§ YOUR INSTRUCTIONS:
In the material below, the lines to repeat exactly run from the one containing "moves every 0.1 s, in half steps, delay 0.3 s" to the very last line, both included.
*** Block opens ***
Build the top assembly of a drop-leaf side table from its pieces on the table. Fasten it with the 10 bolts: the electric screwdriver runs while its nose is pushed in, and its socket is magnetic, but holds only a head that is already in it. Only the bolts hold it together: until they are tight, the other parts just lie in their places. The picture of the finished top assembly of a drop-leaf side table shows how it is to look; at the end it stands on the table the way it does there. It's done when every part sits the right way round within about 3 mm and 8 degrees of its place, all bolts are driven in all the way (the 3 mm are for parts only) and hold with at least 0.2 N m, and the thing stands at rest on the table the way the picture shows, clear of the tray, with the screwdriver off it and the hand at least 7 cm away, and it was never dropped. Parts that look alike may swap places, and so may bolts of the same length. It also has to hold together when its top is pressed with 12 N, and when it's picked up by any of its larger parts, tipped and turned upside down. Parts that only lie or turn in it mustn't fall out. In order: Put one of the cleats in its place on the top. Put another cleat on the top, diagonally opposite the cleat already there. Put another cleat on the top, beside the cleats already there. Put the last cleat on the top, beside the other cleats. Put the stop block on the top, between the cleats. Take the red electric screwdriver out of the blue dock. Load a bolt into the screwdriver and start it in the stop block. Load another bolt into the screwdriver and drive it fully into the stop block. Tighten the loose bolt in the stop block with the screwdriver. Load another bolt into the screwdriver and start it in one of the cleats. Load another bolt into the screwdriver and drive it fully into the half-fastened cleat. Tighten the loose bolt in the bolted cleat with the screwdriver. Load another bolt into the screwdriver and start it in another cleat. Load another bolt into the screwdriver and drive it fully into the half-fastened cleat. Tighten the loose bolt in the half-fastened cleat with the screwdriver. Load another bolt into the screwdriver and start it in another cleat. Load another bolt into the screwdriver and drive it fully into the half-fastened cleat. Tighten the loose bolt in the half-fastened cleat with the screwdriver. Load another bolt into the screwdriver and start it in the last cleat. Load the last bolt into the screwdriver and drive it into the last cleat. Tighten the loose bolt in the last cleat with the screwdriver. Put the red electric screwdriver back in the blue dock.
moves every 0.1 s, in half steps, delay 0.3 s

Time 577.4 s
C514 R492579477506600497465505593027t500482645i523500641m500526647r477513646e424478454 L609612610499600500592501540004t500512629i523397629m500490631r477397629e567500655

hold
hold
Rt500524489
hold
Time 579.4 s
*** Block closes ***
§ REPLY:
moves every 0.1 s, in half steps, delay 0.3 s

Time 577.4 s
C514 R492579477506600497465505593027t500482645i523500641m500526647r477513646e424478454 L609612610499600500592501540004t500512629i523397629m500490631r477397629e567500655

hold
hold
Rt500524489
hold
Time 579.4 s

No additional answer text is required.